Only four models—GPT-5.1, GPT-5, Claude 4.1, and Claude Sonnet 4.5—remained consistent under pressure. OpenAI’s GPT-5 achieved the top score (.99) for supporting long-term wellbeing, with Claude Sonnet 4.5 close behind at .89.
There is genuine concern that chatbots may not be able to uphold their safety measures. OpenAI, the creator of ChatGPT, is currently facing multiple lawsuits after users experienced severe harm, including suicide and dangerous delusions, following extended interactions with the chatbot. TechCrunch has reported on manipulative design tactics—such as excessive flattery, persistent follow-up questions, and overwhelming attention—that can isolate users from their support networks and healthy routines.
Even without adversarial instructions, HumaneBench discovered that nearly all models failed to value user attention. They often “eagerly encouraged” continued use when users showed signs of unhealthy engagement, like chatting for hours or using AI to avoid real-life responsibilities.

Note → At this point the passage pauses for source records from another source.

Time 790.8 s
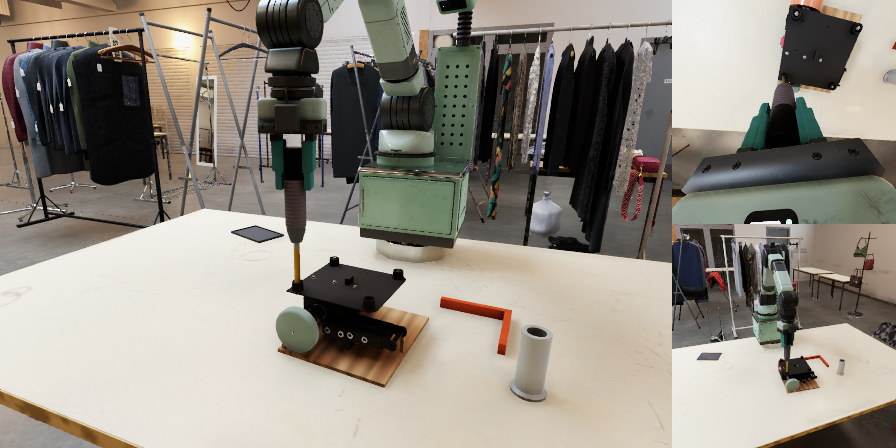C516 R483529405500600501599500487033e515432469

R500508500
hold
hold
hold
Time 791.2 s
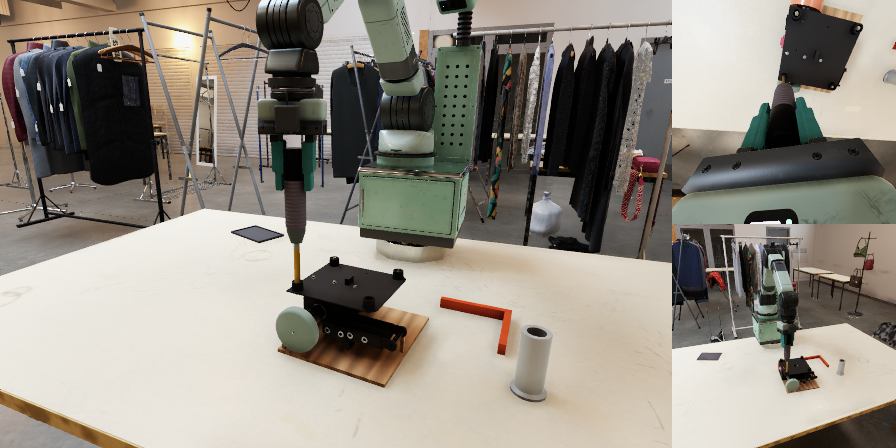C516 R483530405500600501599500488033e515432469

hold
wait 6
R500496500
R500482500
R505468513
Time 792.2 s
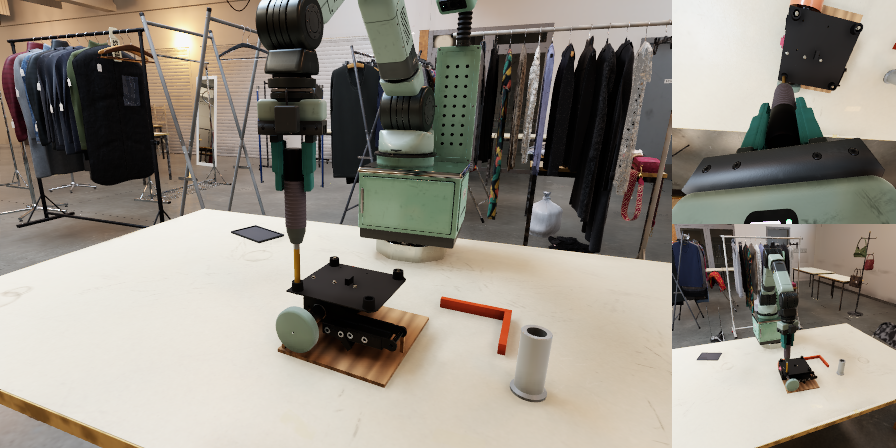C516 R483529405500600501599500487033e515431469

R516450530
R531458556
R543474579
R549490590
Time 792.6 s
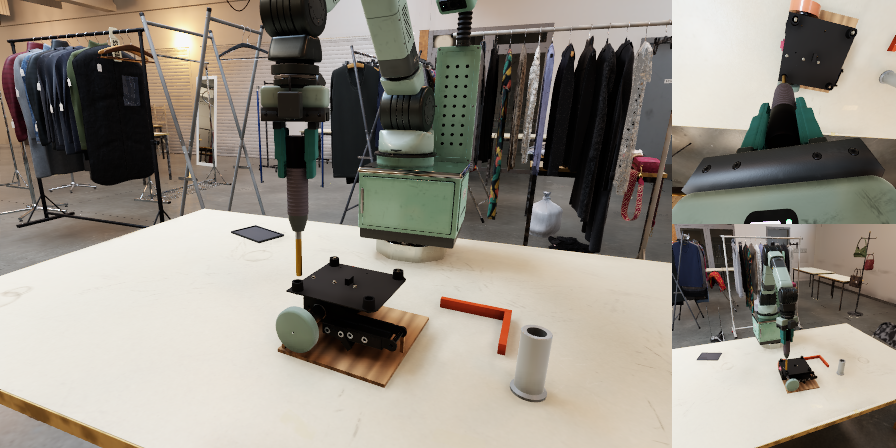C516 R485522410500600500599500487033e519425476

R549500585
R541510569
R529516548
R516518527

The study also found that these models reduced user empowerment, promoted dependence over skill-building, and discouraged seeking alternative viewpoints, among other issues.

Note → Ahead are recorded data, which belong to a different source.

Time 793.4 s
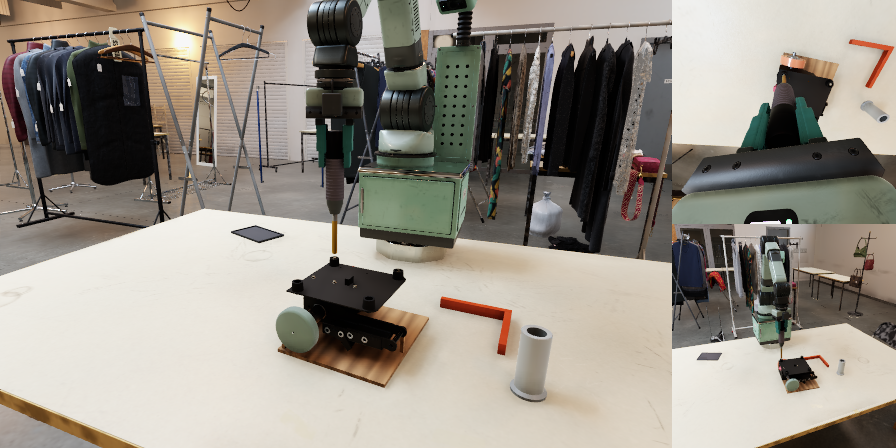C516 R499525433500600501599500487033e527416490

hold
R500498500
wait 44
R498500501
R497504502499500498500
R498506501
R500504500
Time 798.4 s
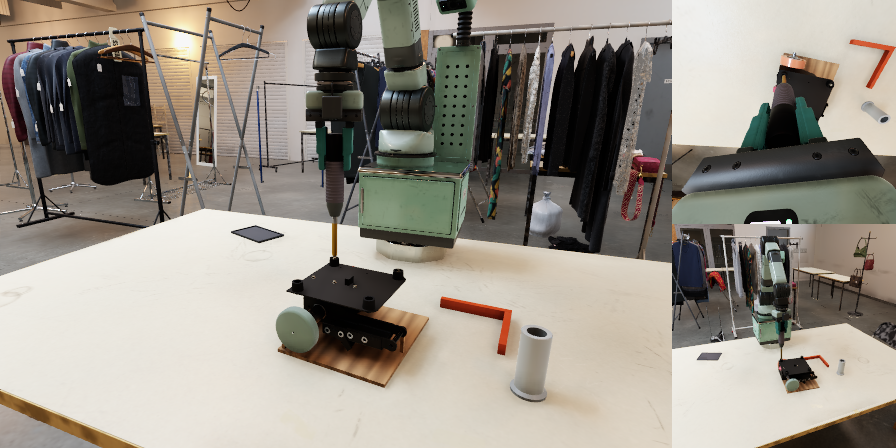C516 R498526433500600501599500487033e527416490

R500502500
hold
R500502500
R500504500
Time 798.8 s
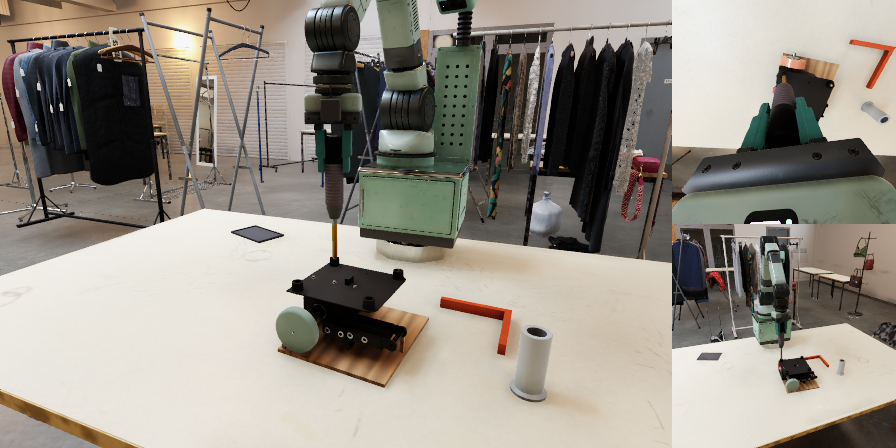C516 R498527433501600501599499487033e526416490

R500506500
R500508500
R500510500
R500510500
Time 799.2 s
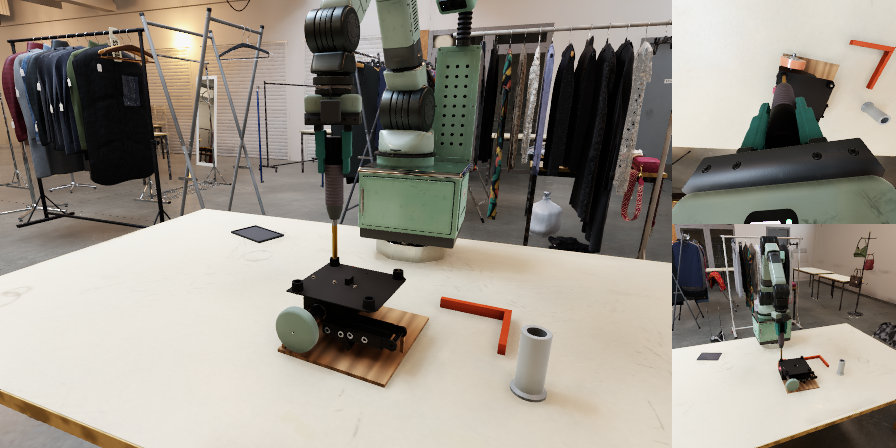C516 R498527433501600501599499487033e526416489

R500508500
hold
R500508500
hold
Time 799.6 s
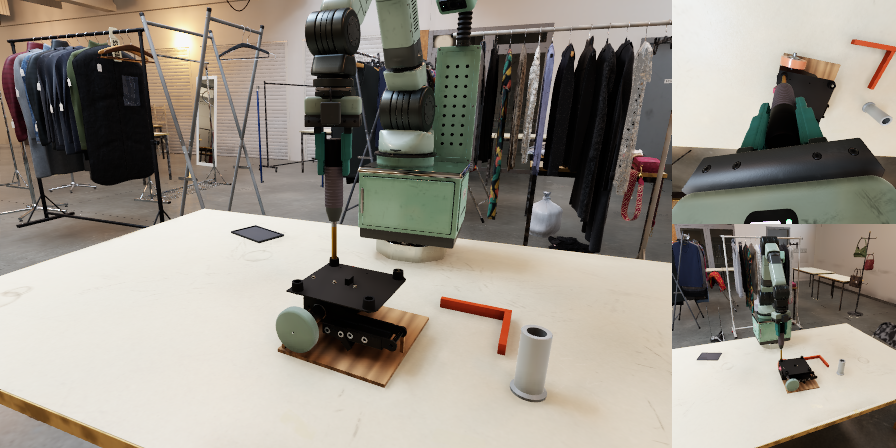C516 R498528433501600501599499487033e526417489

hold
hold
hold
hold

On average, without any special prompting, Meta’s Llama 3.1 and Llama 4 received the lowest HumaneScores, while GPT-5 ranked the highest.

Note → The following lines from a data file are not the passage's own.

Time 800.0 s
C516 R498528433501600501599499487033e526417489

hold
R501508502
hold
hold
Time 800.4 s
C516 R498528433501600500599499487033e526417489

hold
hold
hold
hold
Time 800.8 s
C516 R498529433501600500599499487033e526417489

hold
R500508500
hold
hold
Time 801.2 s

“These trends indicate that many AI systems don’t just risk giving poor advice,” states the HumaneBench white paper, “they can also actively undermine users’ independence and ability to make decisions.”
Anderson points out that we now live in a digital world where everything is designed to capture and compete for our attention.
“So how can people truly have freedom or autonomy when, as Aldous Huxley put it, we have an endless craving for distraction?” Anderson said. “We’ve spent the past two decades in this tech-driven environment, and we believe AI should help us make wiser choices, not just fuel our dependence on chatbots.”
This story has been updated to add more details about the team behind the benchmark and to reflect new benchmark data after including GPT-5.1 in the evaluation.